Luck was with them insofar as Nurse Decla was off duty for the night. The male Bajoran nurse in charge eyed both of them skeptically as Garak entered. He quickly prepped a biobed and began scanning the doctor as soon as he was settled into place. “You have a nasty concussion,” he told him, “and obvious lividity on your throat. What happened?” Even though he addressed Julian, his eyes glared daggers at Garak.
“An accident,” Julian said. “I startled him, and he reacted. Given what he has been through, it's no shock. I should've known better than to approach him from behind and grab his shoulder.”
“You ought to press charges,” the man said, reaching for a dermal regenerator for the bruise.
“For an accident? I think not,” Julian said sharply. “Do your job, and leave security to the security officers.”
“You should stay overnight,” the nurse said. “I don't feel comfortable sending you away until we can deal with that concussion and make certain you don't have any other damage.” He probed expertly at Julian's scalp, finding the cut there and mending it, too. Pushing the doctor's sleeves back, he raised an eyebrow at the darkening bruises there. Julian met his gaze defiantly until he looked away in frustrated disgust.
“Do you want me to stay?” Garak asked in a small voice.

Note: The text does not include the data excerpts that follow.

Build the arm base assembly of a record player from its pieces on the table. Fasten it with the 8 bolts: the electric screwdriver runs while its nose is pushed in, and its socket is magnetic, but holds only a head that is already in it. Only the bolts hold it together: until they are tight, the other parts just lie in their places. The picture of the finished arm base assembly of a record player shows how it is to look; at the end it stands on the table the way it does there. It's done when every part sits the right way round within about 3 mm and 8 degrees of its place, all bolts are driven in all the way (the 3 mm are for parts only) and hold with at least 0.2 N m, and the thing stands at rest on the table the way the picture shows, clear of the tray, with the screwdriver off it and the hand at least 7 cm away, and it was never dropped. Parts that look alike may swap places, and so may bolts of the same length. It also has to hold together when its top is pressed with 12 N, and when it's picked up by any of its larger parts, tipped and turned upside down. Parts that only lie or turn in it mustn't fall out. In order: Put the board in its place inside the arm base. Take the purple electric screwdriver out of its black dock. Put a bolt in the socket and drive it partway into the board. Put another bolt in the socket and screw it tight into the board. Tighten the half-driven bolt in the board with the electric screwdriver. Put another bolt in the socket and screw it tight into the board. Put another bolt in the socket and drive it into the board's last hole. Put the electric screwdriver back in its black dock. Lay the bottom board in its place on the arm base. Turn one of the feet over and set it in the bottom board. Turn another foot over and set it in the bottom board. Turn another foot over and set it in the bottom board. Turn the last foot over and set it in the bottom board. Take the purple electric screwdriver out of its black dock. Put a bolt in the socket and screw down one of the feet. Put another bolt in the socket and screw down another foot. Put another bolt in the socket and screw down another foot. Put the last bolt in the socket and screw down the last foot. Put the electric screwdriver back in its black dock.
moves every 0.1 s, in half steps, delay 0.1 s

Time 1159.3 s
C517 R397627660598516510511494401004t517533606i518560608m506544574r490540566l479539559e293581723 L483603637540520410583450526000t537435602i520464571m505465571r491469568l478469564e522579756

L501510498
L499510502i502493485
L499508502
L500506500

“You shouldn't,” he said gently, reaching for his hand. “I'm fine, and there's no sense in both of us losing sleep here. Go home, take a shower, and try to get some rest. I'll see you in the morning.”

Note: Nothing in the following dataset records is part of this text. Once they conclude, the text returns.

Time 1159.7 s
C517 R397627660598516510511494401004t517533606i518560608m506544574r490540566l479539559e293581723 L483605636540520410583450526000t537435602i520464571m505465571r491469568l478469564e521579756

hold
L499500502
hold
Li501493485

Uncertainty flickered in the blue eyes, but the man nodded, squeezing his hand and letting him go. Julian watched him leave, so full of mixed emotions he had no chance of sorting them out in his current state. He relaxed and allowed the nurse to tend him, knowing better than to give in to the lethargy trying to overwhelm him. He had badly miscalculated the proper way to handle Garak in that situation, and he was aware that luck played a part in the fact that he wasn't now dead. Had his head hit the bulkhead at a different angle, he could have easily broken his neck. A few more seconds with that vise-like hand around his throat, and he wouldn't have been able to hold to consciousness and reach Elim through his frightening rage. Slightly more pressure, and he'd have a collapsed instead of a bruised trachea.

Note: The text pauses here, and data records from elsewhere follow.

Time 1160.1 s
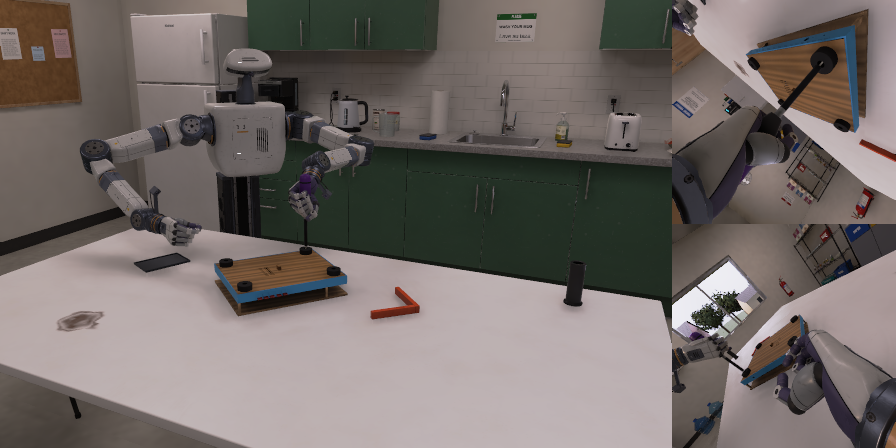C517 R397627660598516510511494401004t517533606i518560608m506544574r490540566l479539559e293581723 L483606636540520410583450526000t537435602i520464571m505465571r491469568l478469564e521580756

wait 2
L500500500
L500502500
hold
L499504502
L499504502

Garak had been right in several things he said. Julian didn't know that side of him, what he was capable of, or what he had done in his past. He had no clue how Cardassians typically handled grief. He should have known that telling him about the sleep episodes would trigger a bad reaction. Garak valued his privacy almost above all else. Why had he provoked him? Why was he now so quick to blame himself? He closed his eyes against the harsh infirmary lights and swallowed back tears. All he had wanted was to comfort him. Why was that so terrible?
The nurse checked on him periodically through the night, his dark eyes shooting contempt and accusation with each visit. He knew what the man thought, that he had allowed himself to be brutalized by the Cardassian and was refusing to report it out of fear or a sense of misplaced loyalty. He didn't expect him to understand when he, himself, hardly understood it.